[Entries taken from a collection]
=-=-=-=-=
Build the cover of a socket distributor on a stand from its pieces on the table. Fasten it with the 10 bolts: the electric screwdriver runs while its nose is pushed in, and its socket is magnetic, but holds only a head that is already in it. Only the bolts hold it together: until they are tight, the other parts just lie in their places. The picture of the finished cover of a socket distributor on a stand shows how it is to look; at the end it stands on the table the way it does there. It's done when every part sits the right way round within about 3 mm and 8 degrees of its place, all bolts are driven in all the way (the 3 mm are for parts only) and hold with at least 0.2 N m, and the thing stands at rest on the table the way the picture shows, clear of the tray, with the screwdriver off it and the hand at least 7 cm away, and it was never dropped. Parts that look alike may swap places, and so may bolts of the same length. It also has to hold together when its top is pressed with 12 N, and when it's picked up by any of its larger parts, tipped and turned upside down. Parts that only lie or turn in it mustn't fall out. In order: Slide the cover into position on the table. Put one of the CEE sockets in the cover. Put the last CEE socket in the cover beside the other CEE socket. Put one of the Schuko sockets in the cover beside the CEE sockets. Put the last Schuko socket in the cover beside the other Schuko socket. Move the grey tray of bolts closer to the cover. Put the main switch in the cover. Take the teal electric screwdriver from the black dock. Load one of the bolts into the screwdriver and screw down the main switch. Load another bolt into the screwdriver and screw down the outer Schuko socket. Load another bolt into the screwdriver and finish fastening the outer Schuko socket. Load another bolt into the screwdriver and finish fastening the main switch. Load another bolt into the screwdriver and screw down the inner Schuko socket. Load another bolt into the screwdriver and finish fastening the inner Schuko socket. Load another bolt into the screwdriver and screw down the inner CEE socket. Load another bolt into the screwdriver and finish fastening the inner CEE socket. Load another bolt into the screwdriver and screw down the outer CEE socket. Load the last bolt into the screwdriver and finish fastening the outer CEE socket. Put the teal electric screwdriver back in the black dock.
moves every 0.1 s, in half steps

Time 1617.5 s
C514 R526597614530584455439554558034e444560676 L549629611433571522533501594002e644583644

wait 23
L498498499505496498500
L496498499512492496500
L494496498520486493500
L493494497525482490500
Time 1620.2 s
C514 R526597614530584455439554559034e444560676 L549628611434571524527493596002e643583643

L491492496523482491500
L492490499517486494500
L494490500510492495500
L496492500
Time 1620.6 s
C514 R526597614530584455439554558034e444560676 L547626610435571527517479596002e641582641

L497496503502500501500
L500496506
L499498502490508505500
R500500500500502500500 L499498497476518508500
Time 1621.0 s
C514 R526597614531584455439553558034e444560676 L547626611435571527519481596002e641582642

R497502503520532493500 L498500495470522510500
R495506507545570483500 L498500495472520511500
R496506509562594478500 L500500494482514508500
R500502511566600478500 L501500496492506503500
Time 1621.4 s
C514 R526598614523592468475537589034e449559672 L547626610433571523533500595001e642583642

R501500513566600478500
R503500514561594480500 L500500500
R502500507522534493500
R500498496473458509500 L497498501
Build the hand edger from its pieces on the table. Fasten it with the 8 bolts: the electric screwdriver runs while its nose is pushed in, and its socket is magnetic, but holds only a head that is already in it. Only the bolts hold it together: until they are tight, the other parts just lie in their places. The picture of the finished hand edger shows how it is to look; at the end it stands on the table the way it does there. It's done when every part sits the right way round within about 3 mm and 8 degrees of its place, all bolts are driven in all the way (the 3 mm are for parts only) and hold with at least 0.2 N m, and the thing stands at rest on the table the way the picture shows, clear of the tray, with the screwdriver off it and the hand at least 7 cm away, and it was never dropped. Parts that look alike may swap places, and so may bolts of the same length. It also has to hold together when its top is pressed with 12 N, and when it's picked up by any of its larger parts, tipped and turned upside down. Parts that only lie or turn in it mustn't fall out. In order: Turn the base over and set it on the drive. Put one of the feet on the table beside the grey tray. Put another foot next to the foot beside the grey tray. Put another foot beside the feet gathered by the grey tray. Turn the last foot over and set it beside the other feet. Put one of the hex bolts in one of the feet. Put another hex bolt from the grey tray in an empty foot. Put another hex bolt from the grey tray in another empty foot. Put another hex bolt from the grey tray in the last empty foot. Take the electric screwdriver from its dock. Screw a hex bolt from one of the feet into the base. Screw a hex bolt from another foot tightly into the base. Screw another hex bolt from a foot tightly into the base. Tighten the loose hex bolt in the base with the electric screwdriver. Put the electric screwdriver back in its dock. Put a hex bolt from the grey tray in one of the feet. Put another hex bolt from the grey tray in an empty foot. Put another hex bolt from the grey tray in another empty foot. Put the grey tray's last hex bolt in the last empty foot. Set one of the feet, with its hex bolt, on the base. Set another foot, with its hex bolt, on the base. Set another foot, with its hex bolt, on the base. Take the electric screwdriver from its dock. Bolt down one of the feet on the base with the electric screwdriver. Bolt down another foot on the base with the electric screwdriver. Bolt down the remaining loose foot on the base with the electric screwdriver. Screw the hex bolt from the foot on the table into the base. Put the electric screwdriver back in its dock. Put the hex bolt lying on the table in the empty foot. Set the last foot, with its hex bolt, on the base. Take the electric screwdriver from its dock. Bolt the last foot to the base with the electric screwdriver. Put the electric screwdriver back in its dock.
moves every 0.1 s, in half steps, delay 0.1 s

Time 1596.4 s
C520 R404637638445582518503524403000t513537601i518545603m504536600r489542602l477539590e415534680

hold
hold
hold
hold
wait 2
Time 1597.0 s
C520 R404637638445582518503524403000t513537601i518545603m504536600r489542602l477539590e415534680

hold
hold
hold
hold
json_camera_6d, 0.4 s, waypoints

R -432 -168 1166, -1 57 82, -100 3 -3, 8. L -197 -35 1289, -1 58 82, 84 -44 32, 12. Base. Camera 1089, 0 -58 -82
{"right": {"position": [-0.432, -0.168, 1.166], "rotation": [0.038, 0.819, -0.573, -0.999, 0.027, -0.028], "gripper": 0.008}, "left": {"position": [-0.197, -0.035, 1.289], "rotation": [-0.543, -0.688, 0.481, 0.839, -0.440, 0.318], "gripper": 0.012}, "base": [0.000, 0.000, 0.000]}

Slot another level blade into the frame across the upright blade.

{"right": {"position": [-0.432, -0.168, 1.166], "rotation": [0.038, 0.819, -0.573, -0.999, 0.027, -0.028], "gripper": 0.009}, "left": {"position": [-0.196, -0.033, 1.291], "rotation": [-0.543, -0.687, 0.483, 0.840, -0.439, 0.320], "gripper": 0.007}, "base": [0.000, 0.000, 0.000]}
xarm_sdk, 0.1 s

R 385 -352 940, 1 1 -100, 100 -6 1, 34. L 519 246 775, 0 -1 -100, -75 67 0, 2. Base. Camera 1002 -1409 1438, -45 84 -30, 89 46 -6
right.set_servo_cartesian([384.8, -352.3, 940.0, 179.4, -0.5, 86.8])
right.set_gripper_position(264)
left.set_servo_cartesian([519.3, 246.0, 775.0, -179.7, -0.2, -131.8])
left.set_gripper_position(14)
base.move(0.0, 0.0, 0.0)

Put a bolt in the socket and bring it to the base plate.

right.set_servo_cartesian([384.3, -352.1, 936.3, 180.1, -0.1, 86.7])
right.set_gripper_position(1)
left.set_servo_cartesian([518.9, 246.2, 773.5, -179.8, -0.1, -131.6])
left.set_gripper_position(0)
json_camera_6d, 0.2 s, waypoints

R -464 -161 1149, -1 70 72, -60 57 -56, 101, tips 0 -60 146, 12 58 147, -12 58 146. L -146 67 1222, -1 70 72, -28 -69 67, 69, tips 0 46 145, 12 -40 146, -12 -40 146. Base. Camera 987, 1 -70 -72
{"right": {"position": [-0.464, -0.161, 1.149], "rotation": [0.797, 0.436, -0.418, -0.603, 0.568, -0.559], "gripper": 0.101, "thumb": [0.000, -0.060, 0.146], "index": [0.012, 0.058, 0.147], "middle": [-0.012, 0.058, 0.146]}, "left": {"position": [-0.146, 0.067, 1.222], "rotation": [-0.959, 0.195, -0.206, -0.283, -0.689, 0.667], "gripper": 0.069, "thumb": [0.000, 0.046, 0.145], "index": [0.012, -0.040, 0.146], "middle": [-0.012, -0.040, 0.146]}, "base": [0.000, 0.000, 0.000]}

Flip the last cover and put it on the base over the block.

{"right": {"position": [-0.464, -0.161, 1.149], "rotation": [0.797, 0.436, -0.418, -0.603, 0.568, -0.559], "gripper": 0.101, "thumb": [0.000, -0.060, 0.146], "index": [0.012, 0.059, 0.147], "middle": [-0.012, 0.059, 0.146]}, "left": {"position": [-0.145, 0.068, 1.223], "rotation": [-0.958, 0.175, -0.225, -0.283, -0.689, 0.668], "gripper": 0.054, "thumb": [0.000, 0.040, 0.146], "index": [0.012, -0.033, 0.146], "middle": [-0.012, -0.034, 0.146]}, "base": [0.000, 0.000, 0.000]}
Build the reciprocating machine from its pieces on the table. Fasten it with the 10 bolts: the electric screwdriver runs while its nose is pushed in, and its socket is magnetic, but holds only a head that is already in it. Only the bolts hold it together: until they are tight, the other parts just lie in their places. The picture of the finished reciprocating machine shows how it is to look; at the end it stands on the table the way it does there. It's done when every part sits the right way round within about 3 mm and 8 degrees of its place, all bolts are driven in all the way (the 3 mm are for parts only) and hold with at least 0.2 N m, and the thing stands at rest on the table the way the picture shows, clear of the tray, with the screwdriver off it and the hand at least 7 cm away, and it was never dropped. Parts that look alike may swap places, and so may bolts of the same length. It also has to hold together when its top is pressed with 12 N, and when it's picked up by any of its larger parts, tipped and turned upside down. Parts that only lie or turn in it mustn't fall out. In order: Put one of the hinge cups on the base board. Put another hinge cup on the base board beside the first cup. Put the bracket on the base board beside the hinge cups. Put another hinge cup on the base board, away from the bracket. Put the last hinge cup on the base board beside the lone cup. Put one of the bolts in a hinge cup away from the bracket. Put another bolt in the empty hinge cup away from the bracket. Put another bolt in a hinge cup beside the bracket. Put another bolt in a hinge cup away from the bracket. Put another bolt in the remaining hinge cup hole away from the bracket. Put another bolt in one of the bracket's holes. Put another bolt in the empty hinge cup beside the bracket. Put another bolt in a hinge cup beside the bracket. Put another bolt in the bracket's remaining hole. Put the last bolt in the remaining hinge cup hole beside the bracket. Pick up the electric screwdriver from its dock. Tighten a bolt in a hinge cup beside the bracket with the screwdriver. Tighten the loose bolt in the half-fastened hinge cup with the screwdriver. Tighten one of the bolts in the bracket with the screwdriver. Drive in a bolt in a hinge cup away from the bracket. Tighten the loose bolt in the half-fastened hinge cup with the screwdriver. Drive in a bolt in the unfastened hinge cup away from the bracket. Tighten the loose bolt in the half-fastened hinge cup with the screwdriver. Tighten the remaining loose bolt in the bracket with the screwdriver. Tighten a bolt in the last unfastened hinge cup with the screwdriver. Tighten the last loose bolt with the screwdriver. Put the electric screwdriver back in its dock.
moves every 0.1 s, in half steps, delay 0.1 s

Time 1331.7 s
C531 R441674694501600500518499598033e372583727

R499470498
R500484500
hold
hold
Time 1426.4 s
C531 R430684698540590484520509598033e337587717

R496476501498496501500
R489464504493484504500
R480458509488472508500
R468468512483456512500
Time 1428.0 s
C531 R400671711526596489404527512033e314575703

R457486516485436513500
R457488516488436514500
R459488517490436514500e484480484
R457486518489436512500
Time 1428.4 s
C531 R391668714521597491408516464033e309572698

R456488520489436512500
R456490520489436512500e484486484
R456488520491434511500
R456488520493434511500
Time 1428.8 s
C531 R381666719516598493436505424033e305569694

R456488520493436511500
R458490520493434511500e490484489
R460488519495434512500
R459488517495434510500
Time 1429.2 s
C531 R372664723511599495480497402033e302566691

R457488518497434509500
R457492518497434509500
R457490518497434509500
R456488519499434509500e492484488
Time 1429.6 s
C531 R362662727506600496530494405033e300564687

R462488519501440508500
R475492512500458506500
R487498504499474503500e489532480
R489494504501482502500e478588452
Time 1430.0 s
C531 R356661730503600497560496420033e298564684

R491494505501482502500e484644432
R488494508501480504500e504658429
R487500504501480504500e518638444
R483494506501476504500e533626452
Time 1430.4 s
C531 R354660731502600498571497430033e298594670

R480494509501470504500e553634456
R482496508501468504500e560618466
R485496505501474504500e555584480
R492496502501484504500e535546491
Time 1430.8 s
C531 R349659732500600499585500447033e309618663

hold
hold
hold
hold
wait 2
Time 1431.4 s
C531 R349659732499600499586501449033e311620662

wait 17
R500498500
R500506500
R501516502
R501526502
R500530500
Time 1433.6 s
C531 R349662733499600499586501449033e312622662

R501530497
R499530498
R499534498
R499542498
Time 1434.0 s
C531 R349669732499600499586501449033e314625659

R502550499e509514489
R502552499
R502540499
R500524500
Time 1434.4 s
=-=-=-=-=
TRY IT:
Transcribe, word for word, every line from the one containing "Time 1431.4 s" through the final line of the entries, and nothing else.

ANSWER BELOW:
Time 1431.4 s
C531 R349659732499600499586501449033e311620662

wait 17
R500498500
R500506500
R501516502
R501526502
R500530500
Time 1433.6 s
C531 R349662733499600499586501449033e312622662

R501530497
R499530498
R499534498
R499542498
Time 1434.0 s
C531 R349669732499600499586501449033e314625659

R502550499e509514489
R502552499
R502540499
R500524500
Time 1434.4 s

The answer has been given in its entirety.